IMO, C fails at being sufficiently low level to do this as well as it could. I don't think C will ever be replaced by a higher level language; it will be replaced with a lower level language that is better at incorporating static analysis of particular usage patterns into the language. To put it another way: C makes you do a bunch of "extra" work compared to other languages without really helping you do that work; other popular languages I know of try to not make you do that "extra" work, which is often a good thing but not always. A true replacement for C will need to still make you do all the "extra" work but help you make sure that work is correct.

E.g.memory allocation: it is not that manual memory allocation and deallocation is necessarily unreliable, but that there is no single way to make it reliable that works well for all programs. But there is also no way to do automatic memory managment that works well for all programs.

I would never recommend C++, but my sense is that current popularity of C++ might be connected to templates which are flexible and powerful in a different way than C or any other language I know of.

(also C was designed for "minicomputers" not mainframes, so not really all that different from its modern usage)

[+] apaprocki|12 years ago|reply
Is this implemented in Coverity by a local model? (There is reference to a model being applied) Or was the actual product modified to support this? Can Coverity customers get ahold of this now?
[+] neuroo|12 years ago|reply
The "model" makes reference of the model injection for memcpy.

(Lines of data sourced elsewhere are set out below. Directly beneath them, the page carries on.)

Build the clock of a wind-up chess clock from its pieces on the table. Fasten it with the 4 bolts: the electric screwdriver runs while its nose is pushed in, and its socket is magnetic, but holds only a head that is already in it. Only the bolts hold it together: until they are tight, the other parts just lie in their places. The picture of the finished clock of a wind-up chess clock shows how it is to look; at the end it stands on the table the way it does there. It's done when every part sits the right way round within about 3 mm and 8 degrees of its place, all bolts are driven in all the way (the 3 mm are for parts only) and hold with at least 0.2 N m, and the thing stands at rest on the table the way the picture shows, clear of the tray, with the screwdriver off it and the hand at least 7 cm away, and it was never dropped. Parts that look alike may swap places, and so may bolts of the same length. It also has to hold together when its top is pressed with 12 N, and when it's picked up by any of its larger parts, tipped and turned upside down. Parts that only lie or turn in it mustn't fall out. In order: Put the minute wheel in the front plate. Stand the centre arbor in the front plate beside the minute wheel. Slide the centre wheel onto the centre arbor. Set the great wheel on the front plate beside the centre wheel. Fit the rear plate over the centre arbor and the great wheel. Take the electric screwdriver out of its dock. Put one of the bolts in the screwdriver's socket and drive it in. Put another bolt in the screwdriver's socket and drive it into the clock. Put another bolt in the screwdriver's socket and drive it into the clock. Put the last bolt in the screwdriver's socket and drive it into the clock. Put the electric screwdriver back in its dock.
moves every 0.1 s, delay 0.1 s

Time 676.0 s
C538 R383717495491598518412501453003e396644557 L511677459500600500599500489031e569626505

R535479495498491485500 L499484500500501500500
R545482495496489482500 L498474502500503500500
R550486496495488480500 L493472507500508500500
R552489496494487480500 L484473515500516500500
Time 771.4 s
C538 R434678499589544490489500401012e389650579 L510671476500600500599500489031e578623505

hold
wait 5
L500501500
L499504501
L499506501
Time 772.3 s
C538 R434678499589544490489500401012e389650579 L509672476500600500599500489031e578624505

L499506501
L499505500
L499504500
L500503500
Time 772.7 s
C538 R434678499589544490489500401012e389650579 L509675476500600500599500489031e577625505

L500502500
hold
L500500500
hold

The modification made by the team is referenced in John's blog post "Their insight is that we might want to consider byte-swap operations to be sources of tainted data".

As Andy said (and quoted), that's a modification that we need to evaluate overall to look at its impact in term of false positives (FP). It will probably be made available however under some options if it doesn't pass our acceptance tests for FP rate though... a bit too early to say.